The contract swaps — also blamed for bringing the world economy to its knees and costing taxpayers hundreds of billions of dollars in bailouts for events such as Lehman Brothers (LEHMQ) and American International Group (AIG), and more recently exacerbating the Greek debt crisis — are sold to investors to protect them from the risks of a debt default. But the absence of regulatory oversight has significantly reduced transparency into the impact of CDS positions on the overall financial markets.
The SEC has asked Congress for explicit authority to regulate the CDS market which is worth pointing out has enjoyed a massive growth since 2000; the market at that time was estimated to be over $630 billion.
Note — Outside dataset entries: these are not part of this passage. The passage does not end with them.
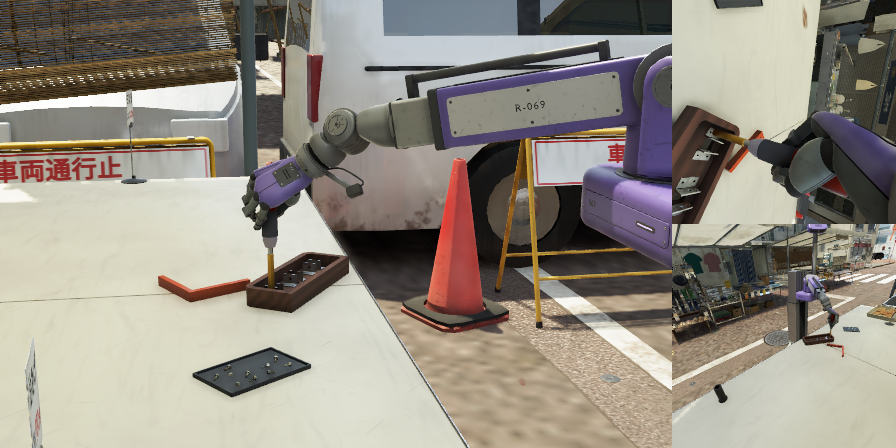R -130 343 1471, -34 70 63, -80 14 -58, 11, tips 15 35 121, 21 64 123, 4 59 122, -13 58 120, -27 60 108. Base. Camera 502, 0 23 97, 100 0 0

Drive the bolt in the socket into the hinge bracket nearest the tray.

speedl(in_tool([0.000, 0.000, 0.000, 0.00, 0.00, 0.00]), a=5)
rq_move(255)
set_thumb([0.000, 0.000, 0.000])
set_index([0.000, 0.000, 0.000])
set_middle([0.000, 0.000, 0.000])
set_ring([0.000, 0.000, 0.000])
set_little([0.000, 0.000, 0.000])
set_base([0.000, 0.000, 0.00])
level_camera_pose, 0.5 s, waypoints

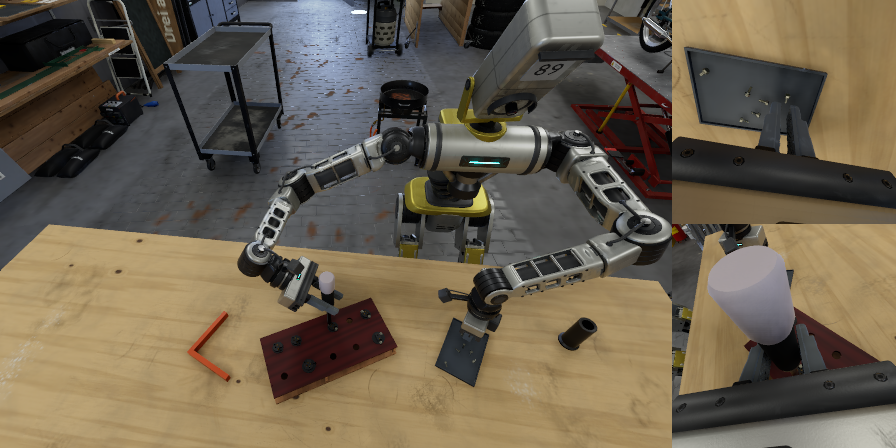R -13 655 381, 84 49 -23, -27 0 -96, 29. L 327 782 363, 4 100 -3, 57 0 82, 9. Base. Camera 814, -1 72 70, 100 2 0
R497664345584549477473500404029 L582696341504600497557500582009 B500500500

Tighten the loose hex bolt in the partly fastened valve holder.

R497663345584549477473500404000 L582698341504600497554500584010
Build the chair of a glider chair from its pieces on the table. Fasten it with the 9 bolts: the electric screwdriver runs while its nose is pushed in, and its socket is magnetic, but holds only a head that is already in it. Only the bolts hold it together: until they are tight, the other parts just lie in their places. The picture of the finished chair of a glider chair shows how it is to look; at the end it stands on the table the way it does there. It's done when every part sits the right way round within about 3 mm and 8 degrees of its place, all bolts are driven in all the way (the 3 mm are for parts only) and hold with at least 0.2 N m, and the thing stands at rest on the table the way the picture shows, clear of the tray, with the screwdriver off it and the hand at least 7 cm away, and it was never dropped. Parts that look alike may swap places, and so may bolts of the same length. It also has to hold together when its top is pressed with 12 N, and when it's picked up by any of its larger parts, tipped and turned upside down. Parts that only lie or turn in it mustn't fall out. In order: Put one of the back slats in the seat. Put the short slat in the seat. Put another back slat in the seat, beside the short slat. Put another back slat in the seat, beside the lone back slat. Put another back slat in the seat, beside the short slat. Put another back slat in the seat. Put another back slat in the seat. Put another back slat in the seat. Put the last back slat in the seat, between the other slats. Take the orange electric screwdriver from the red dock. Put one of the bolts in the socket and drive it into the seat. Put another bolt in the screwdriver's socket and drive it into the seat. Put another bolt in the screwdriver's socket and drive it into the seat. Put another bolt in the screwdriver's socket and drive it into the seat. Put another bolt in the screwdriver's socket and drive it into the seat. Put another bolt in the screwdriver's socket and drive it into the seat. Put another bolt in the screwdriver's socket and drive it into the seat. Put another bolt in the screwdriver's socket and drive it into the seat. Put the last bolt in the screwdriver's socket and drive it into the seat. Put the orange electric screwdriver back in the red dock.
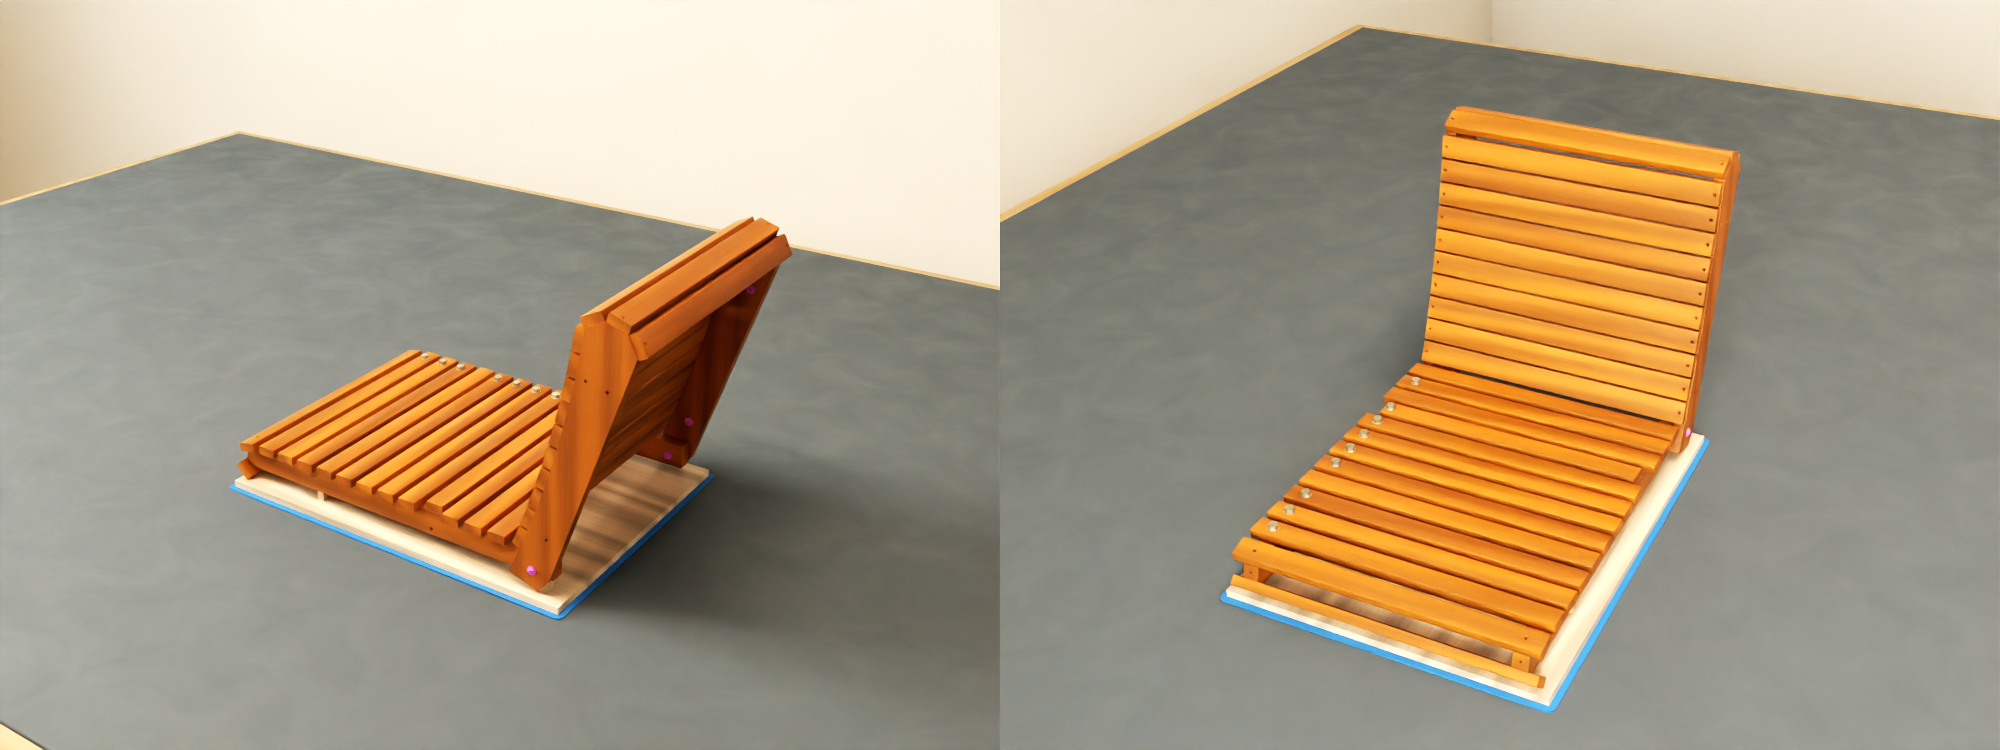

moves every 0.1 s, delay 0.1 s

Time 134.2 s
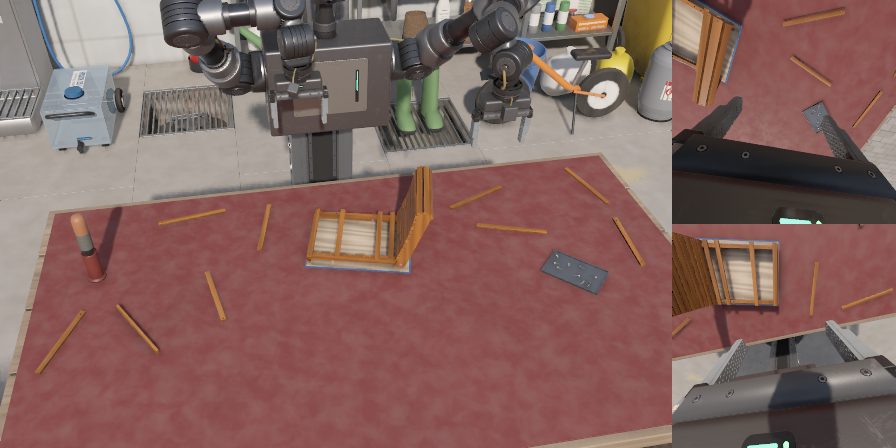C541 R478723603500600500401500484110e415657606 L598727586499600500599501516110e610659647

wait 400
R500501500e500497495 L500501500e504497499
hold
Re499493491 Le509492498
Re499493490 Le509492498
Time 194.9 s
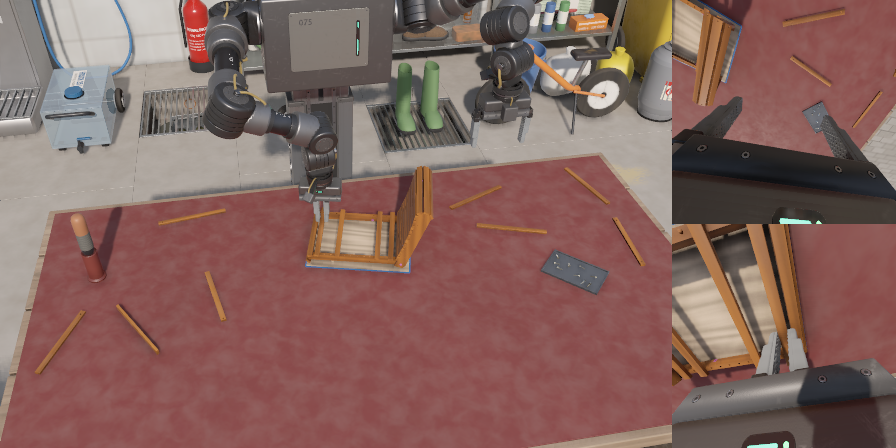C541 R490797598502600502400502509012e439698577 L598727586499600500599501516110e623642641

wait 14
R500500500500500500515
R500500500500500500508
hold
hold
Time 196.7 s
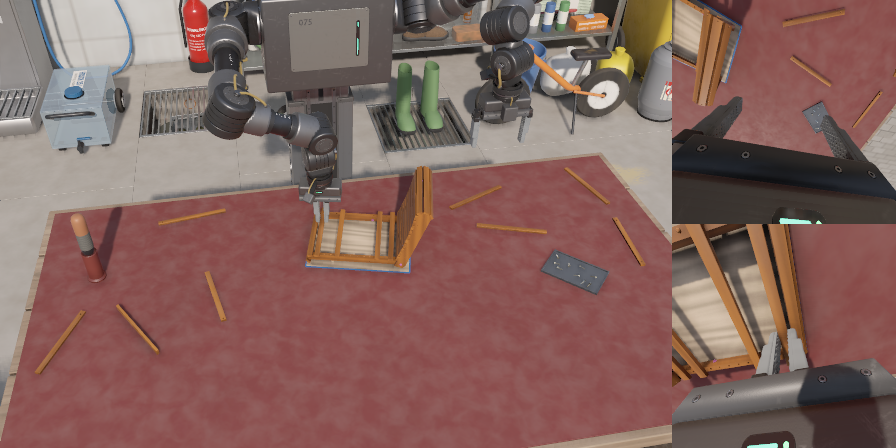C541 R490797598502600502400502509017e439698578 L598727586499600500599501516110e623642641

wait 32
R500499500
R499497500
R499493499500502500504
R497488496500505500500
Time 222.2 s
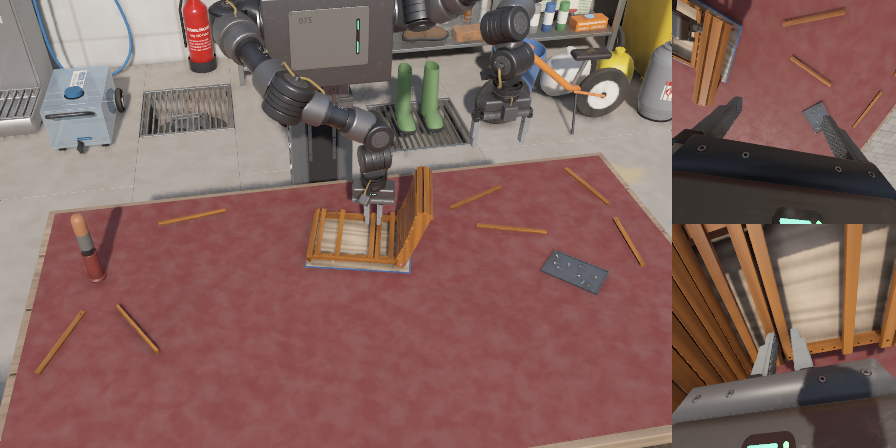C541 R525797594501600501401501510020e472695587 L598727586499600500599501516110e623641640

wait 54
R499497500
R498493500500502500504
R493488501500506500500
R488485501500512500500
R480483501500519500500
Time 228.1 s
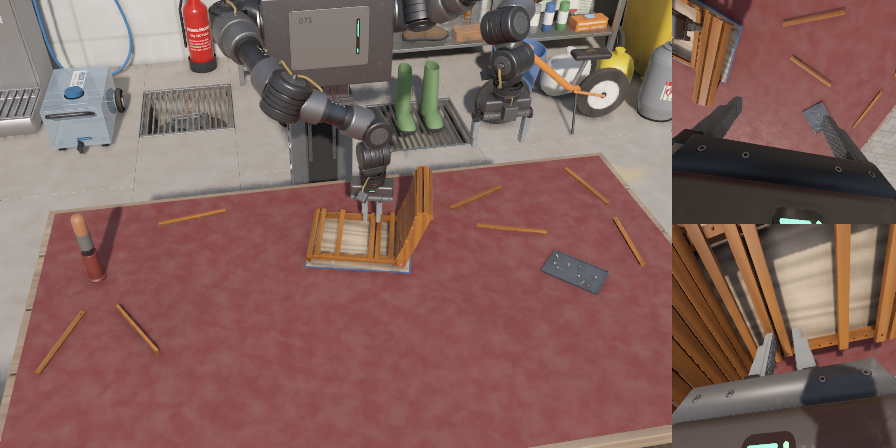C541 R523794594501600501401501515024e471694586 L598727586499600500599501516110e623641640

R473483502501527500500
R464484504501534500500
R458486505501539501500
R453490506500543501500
In 2008 the market printed $58-trillion in notional value and had grown exponentially up to the crisis.
With several European leaders including Chancellor Angela Merkel and the Greek prime minister pushing for tougher rules for credit default swaps, the White House, notes Reuters, wants to shed light on credit default swaps and the $450 trillion OTC derivatives market (which still remain virtually unregulated) by requiring most derivatives to be traded on an exchange or cleared by a central clearinghouse.
According to Reuters, legislation to put more of the derivatives trade within regulated markets is still being negotiated in the U.S. Senate, with lawmakers having a hard time deciding over who should be forced to comply.
This is not the first time by the way gov’t officials have attempted to regulate the CDS market. Regulation of CDS was attempted by CFTC in May 1998 but without much success.